Glass Transition - Mechanics of Vitrification

Mechanics of Vitrification

Molecular motion in condensed matter can be represented by a Fourier series whose physical interpretation consists of a superposition of longitudinal and transverse waves of atomic displacement with varying directions and wavelengths. In monatomic systems, these waves are called density fluctuations. (In polyatomic systems, they may also include compositional fluctuations.)

Thus, thermal motion in liquids can be decomposed into elementary longitudinal vibrations (or acoustic phonons) while transverse vibrations (or shear waves) were originally described only in elastic solids exhibiting the highly ordered crystalline state of matter. In other words, simple liquids cannot support an applied force in the form of a shearing stress, and will yield mechanically via macroscopic plastic deformation (or viscous flow). Furthermore, the fact that a solid deforms locally while retaining its rigidity – while a liquid yields to macroscopic viscous flow in response to the application of an applied shearing force – is accepted by many as the mechanical distinction between the two.

The inadequacies of this conclusion, however, were pointed out by Frenkel in his revision of the kinetic theory of solids and the theory of elasticity in liquids. This revision follows directly from the continuous characteristic of the structural transition from the liquid state into the solid one when this transition is not accompanied by crystallization—ergo the supercooled viscous liquid. Thus we see the intimate correlation between transverse acoustic phonons (or shear waves) and the onset of rigidity upon vitrification, as described by Bartenev in his mechanical description of the vitrification process.
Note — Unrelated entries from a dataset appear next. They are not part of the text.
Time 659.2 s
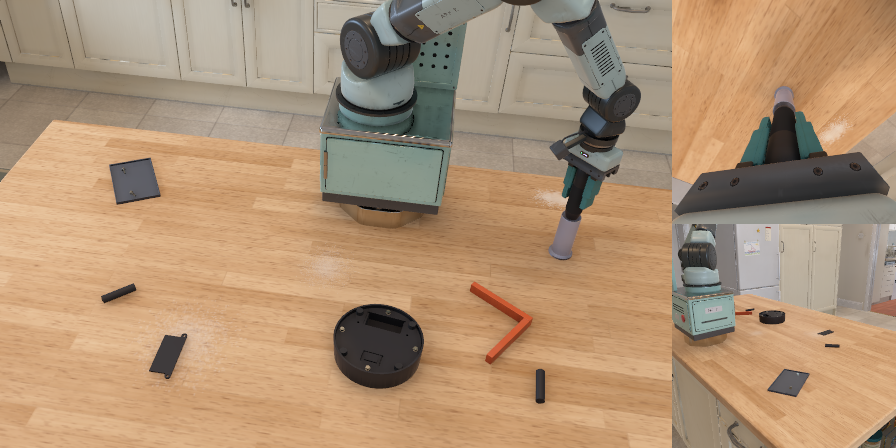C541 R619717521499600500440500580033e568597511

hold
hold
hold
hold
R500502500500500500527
The velocities of longitudinal acoustic phonons in condensed matter are directly responsible for the thermal conductivity that levels out temperature differentials between compressed and expanded volume elements. Kittel proposed that the behavior of glasses is interpreted in terms of an approximately constant "mean free path" for lattice phonons, and that the value of the mean free path is of the order of magnitude of the scale of disorder in the molecular structure of a liquid or solid. The thermal phonon mean free paths or relaxation lengths of a number of glass formers have been plotted versus the glass transition temperature, indicating a linear relationship between the two. This has suggested a new criterion for glass formation based on the value of the phonon mean free path.

It has often been suggested that heat transport in dielectric solids occurs through elastic vibrations of the lattice, and that this transport is limited by elastic scattering of acoustic phonons by lattice defects (e.g. randomly spaced vacancies). These predictions were confirmed by experiments on commercial glasses and glass ceramics, where mean free paths were apparently limited by "internal boundary scattering" to length scales of 10–100 micrometers. The relationship between these transverse waves and the mechanism of vitrification has been described by several authors who proposed that the onset of correlations between such phonons results in an orientational ordering or "freezing" of local shear stresses in glass-forming liquids, thus yielding the glass transition.